After analyzing segmentations from input video and \(iMotion\) maps separately, we now combine the Tubelets from both, resulting proposal set denoted by \(\mathrm {T}_{\text{ i }Motion}\) \(\cup \) \(\mathrm {T}_{\text{ v }id}\). As reported in Table 5, the MABO increases up to 69.5% and Recall reaches 93.6%. This is an improvement of \(\sim \)7% in MABO and \(\sim \)16% in Recall over the individual best of video and \(iMotion\) segmentations. The experiments till this point are conducted on the training set of UCF Sports. This validates the set of grouping functions, \({\varPhi }\), and that the two Tubelet sets \(\mathrm {T}_{\text{ i }Motion}\) and \(\mathrm {T}_{\text{ v }id}\) complement each other for localizing actions. We fix this setting for the experiments to follow.

5.3 Pruning and Spatiotemporal Refinement

In this section, we evaluate the impact of pruning and spatiotemporal refinement on the quality of action proposals of UCF Sports, MSR-II and UCF101. The validation for grouping functions and segmentation is already done on the training set of UCF Sports. Now, we report results when considering all the videos of these three datasets, to be comparable with the numbers reported by other methods. Before moving to results, we provide the implementation details of pruning and spatiotemporal refinement.

Implementation Details For motion pruning we set \(P=50\), so that at least fifty proposals are retained from each video. Also, motion pruning is only applied to \(\mathrm {T}_{\text{ v }id}\), since proposals from \(\mathrm {T}_{\text{ i }Motion}\) are expected to have enough motion content.
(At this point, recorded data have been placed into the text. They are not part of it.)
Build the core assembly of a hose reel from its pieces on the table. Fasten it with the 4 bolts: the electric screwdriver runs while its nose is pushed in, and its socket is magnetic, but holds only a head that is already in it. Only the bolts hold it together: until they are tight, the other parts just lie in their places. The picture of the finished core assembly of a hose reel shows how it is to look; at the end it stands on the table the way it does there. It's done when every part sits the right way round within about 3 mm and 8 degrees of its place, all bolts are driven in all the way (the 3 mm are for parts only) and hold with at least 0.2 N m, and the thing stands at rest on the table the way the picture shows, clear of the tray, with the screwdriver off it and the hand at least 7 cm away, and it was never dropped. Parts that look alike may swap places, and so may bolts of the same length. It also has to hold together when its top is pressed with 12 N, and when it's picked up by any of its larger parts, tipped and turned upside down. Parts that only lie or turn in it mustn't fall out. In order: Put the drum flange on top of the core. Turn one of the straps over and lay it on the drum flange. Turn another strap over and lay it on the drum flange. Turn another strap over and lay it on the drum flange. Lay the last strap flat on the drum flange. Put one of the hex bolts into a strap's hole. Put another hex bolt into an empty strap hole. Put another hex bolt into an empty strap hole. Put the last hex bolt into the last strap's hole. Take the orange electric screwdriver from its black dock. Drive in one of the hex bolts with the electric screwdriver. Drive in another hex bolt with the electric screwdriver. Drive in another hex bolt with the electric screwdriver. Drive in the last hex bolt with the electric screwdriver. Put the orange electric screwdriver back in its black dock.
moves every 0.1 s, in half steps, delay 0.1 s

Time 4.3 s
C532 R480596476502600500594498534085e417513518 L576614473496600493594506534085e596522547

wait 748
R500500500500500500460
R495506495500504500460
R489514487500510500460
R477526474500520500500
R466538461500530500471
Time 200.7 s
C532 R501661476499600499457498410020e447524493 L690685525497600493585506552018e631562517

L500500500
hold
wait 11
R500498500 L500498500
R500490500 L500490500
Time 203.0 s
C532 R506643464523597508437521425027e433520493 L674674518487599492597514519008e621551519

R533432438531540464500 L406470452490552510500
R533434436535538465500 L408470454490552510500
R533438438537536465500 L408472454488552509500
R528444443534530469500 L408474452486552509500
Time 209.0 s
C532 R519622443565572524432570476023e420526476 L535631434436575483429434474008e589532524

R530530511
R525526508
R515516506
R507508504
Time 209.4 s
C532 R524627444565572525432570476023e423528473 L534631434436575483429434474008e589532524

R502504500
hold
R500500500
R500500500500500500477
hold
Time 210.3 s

Overlap pruning is similar to non-maximum suppression, but applied without classification scores and therefore can affect the recall. To minimize its impact on Recall, we set a high overlap threshold of 0.8 for overlap based pruning. For spatial refinement, we set N equal to \(5\%\) of the frame width.

Table 6 Impact of pruning and spatial refinement of Tubelets on UCF sports: even after motion pruning the MABO and Recall are maintained with only \(\sim \)26% of proposals

UCF Sports In Table 6, we evaluate the impact of pruning and spatial refinement on MABO, Recall and the average number of proposals per video for UCF Sports dataset. The results for \(\mathrm {T}_{\text{ v }id}\) \(\cup \) \(\mathrm {T}_{\text{ i }Motion}\) for all 150 videos of UCF Sports is similar to that on its train set. Now, with motion pruning there is no loss of MABO and Recall while only \(\sim \)26% of original proposals are used. Further, with overlap pruning number of proposals further goes down to \(\sim \)8% of original number with a small loss in MABO and Recall. Finally, with spatial refinement of Tubelets there is small improvement of Recall. Altogether, with pruning and spatial refinement we are able to decrease the number action proposals by a factor 12 with only a modest loss in MABO and Recall.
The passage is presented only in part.